“Always be partial to”: Tom Petty on the album that meant the most to him

For an artist who’s been in the game a long time, there comes a point where it becomes impossible to gauge every single one of their albums against themselves. It’s one thing if they pour over their work for years before committing it to tape, but once things start stacking up, people start associating their albums with their memories of recording it rather than whether every one of the songs holds up. Then again, Tom Petty did admit that he had a certain soft spot for what he did on Hard Promises. 

Looking at where Petty had been, though, his true time in the sun should have been Damn the Torpedoes. The entire album sent him on a fast track to being one of the biggest names in music, and having songs being played on the radio every single day was probably pretty good payback for having industry suits breathing down his neck about the ownership of his material.

At the same time, that kind of whirlwind can take it out of someone, and Hard Promises feels like the first time in a while that Petty was able to breathe. Whereas most albums like this would try to build off the momentum of what he had previously done, it was far more important for him to address the problems that he had rather than do the most predictable and make a single called ‘Refugees’.

There are still great songs to be found here, like ‘The Waiting’ and ‘Insider’, but there’s more than a little bit of melancholy sprinkled throughout the record. Tracks like ‘The Criminal Kind’ saw him dabbling in that outlaw country mould that he loved so much, and ‘Something Big’ had to have been the darkest that he had ever taken his music with a Southern gothic story about men on the wrong side of the law.

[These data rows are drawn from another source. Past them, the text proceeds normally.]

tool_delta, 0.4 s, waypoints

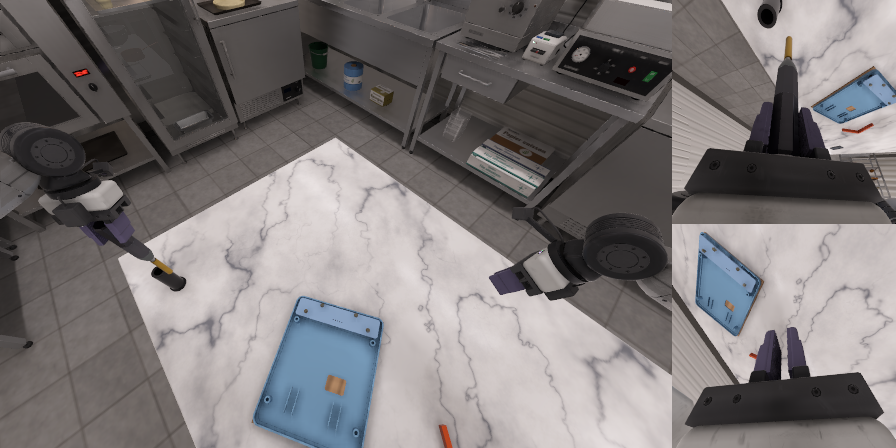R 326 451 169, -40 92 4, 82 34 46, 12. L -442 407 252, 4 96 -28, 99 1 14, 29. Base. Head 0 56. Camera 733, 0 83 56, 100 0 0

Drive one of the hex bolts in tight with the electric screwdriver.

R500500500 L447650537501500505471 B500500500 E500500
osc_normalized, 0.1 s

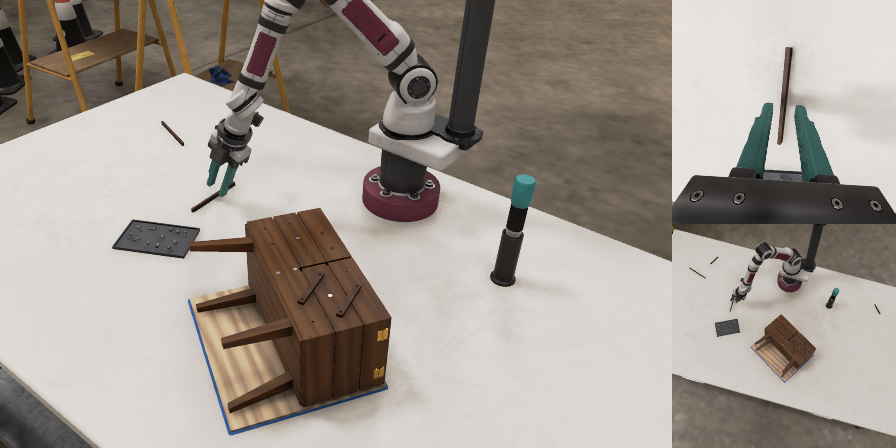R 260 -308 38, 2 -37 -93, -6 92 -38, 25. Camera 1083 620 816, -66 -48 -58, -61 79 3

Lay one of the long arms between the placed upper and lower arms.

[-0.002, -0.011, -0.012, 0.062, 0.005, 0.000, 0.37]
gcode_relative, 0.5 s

Even when he had his publishing back, his headaches weren’t over when his label tried to jack up the prices of his albums to get a little more dough at the end of the day. Despite going through the kind of problems that would make any average rocker want to leave the industry altogether, Petty still thought that Hard Promises summed up the Heartbreakers better at that point than any other record.

Despite moving on from it by the time of Long After Dark, Petty still felt that there was a certain sheen on Hard Promises that would never go away, saying, “I think I’ll always be a little partial towards Hard Promises. It’s really the one that meant the most, at the time and now. I got most of the ballads out of my system with that, and it was, you know, well-liked by a lot of people.”

And for everyone getting antsy about going into an album with many ballads, that doesn’t mean it’s strictly downtempo. ‘A Woman In Love (It’s Not Me)’ and ‘Kings Road’ are among his finest rockers, and when it does settle down, ‘Insider’ is pure heartache and ‘You Can Still Change Your Mind’ is what happens when Petty and Mike Campbell try to recreate Brian Wilson-style symphonies.

The end result of Hard Promises didn’t set itself up to be a happy record, but it is by far the moodiest record of Petty’s golden age. Others might have better singles, but none of them can capture the vibe that this one has.